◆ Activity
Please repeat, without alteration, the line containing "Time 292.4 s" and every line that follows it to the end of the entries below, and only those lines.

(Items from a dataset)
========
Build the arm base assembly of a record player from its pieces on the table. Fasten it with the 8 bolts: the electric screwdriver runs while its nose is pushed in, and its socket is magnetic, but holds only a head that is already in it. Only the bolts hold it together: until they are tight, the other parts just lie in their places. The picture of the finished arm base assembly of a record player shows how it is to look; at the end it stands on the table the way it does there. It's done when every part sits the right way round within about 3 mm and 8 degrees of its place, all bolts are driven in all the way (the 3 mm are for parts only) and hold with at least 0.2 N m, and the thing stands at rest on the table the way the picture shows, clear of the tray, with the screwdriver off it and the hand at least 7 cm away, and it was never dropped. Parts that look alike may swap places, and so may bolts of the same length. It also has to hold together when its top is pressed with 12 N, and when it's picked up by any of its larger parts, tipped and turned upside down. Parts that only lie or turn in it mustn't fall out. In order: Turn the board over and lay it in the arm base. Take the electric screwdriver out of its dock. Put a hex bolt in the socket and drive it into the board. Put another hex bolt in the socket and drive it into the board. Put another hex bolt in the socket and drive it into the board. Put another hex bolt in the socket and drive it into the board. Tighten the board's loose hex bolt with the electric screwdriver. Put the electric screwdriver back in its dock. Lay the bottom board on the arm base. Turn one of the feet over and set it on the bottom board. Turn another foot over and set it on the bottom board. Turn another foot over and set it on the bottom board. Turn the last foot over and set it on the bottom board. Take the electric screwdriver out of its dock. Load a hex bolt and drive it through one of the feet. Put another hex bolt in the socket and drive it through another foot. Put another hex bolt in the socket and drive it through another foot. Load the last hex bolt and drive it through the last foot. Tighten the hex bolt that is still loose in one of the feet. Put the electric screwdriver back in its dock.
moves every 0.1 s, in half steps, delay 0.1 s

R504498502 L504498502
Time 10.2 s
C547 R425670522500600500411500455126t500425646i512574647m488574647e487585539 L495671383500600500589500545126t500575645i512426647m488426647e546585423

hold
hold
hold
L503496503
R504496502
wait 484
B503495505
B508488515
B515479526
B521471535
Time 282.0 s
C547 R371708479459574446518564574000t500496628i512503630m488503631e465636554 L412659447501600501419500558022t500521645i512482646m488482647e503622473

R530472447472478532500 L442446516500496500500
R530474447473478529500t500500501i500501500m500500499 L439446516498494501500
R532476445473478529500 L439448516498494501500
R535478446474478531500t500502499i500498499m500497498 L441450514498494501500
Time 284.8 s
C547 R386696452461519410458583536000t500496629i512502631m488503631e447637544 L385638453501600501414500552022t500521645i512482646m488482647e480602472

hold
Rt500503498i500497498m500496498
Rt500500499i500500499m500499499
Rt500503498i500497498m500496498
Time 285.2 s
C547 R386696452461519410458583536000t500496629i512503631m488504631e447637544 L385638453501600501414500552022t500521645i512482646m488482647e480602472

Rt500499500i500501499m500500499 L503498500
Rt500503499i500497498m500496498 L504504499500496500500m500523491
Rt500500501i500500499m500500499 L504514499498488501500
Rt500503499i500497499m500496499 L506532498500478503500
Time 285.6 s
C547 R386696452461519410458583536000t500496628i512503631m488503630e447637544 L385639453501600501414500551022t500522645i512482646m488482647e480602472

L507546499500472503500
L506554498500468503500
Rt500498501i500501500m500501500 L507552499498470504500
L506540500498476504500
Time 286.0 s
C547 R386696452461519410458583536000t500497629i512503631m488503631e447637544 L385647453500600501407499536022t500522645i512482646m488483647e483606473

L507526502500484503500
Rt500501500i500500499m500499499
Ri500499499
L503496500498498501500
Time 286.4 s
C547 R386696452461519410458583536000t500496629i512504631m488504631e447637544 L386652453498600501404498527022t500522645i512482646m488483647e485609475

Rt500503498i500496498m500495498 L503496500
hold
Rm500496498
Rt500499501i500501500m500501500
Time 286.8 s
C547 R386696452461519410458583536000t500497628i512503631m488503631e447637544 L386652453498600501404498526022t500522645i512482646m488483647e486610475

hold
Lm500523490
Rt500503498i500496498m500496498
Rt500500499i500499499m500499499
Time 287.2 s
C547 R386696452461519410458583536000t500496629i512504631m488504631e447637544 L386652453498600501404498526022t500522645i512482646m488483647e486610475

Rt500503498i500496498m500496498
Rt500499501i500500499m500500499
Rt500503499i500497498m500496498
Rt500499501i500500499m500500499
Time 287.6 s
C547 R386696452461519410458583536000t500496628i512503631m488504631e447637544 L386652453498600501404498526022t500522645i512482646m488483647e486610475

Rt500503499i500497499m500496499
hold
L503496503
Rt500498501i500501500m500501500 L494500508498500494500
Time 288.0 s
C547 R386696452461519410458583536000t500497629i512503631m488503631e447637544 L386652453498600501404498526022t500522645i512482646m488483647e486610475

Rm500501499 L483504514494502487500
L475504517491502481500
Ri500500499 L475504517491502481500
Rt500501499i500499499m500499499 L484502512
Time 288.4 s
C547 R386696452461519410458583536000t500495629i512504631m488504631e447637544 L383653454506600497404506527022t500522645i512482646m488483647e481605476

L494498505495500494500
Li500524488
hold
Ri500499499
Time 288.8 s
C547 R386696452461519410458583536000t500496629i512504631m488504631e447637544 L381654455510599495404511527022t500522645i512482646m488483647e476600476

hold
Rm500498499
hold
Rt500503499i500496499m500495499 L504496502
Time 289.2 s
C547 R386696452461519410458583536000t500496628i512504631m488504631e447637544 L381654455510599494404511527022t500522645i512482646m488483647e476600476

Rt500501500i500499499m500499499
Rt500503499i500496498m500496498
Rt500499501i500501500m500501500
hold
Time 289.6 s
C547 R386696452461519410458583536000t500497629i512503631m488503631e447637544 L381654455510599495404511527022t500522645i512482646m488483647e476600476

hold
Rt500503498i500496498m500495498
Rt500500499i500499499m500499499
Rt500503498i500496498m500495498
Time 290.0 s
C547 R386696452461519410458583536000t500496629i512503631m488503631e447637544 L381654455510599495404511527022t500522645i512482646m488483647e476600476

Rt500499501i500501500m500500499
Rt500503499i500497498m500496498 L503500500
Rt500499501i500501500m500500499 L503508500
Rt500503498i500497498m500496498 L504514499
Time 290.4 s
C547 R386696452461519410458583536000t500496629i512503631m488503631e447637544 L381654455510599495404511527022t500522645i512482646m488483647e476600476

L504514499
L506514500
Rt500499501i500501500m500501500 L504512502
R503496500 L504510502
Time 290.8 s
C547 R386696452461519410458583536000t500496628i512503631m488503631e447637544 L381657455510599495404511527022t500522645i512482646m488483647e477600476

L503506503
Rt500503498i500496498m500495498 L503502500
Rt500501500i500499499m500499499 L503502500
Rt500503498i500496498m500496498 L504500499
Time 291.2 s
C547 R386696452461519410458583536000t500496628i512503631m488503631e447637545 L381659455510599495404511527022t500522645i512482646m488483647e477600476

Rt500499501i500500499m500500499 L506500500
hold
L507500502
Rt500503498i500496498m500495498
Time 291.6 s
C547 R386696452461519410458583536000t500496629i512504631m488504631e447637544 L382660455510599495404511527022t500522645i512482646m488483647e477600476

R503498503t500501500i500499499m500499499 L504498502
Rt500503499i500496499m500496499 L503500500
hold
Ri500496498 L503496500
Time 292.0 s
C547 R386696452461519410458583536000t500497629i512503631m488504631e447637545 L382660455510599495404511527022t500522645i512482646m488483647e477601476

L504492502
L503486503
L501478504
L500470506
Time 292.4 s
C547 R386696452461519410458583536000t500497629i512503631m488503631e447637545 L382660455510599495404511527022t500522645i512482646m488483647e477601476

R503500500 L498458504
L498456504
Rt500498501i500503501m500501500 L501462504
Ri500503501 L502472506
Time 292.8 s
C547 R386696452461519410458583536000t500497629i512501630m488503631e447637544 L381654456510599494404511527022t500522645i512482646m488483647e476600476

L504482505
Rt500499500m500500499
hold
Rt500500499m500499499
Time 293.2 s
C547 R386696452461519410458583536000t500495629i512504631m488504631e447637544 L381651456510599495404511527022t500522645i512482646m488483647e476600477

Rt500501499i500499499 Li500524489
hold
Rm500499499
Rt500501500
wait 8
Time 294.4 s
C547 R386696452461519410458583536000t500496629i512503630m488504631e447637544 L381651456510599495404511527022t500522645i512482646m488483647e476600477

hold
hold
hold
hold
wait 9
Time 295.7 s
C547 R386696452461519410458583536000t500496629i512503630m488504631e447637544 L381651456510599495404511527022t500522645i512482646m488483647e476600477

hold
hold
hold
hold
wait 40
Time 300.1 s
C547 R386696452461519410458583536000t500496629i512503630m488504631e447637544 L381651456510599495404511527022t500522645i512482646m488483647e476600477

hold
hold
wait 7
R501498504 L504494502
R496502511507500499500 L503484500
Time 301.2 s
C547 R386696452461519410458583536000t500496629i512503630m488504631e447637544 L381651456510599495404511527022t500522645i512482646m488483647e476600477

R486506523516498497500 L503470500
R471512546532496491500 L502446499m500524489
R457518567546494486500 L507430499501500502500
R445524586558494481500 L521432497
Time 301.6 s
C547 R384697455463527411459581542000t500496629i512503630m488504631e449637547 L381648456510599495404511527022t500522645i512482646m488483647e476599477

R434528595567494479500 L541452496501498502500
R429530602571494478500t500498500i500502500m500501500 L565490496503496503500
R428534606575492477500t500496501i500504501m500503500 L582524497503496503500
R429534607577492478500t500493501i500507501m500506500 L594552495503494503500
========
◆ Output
Time 292.4 s
C547 R386696452461519410458583536000t500497629i512503631m488503631e447637545 L382660455510599495404511527022t500522645i512482646m488483647e477601476

R503500500 L498458504
L498456504
Rt500498501i500503501m500501500 L501462504
Ri500503501 L502472506
Time 292.8 s
C547 R386696452461519410458583536000t500497629i512501630m488503631e447637544 L381654456510599494404511527022t500522645i512482646m488483647e476600476

L504482505
Rt500499500m500500499
hold
Rt500500499m500499499
Time 293.2 s
C547 R386696452461519410458583536000t500495629i512504631m488504631e447637544 L381651456510599495404511527022t500522645i512482646m488483647e476600477

Rt500501499i500499499 Li500524489
hold
Rm500499499
Rt500501500
wait 8
Time 294.4 s
C547 R386696452461519410458583536000t500496629i512503630m488504631e447637544 L381651456510599495404511527022t500522645i512482646m488483647e476600477

hold
hold
hold
hold
wait 9
Time 295.7 s
C547 R386696452461519410458583536000t500496629i512503630m488504631e447637544 L381651456510599495404511527022t500522645i512482646m488483647e476600477

hold
hold
hold
hold
wait 40
Time 300.1 s
C547 R386696452461519410458583536000t500496629i512503630m488504631e447637544 L381651456510599495404511527022t500522645i512482646m488483647e476600477

hold
hold
wait 7
R501498504 L504494502
R496502511507500499500 L503484500
Time 301.2 s
C547 R386696452461519410458583536000t500496629i512503630m488504631e447637544 L381651456510599495404511527022t500522645i512482646m488483647e476600477

R486506523516498497500 L503470500
R471512546532496491500 L502446499m500524489
R457518567546494486500 L507430499501500502500
R445524586558494481500 L521432497
Time 301.6 s
C547 R384697455463527411459581542000t500496629i512503630m488504631e449637547 L381648456510599495404511527022t500522645i512482646m488483647e476599477

R434528595567494479500 L541452496501498502500
R429530602571494478500t500498500i500502500m500501500 L565490496503496503500
R428534606575492477500t500496501i500504501m500503500 L582524497503496503500
R429534607577492478500t500493501i500507501m500506500 L594552495503494503500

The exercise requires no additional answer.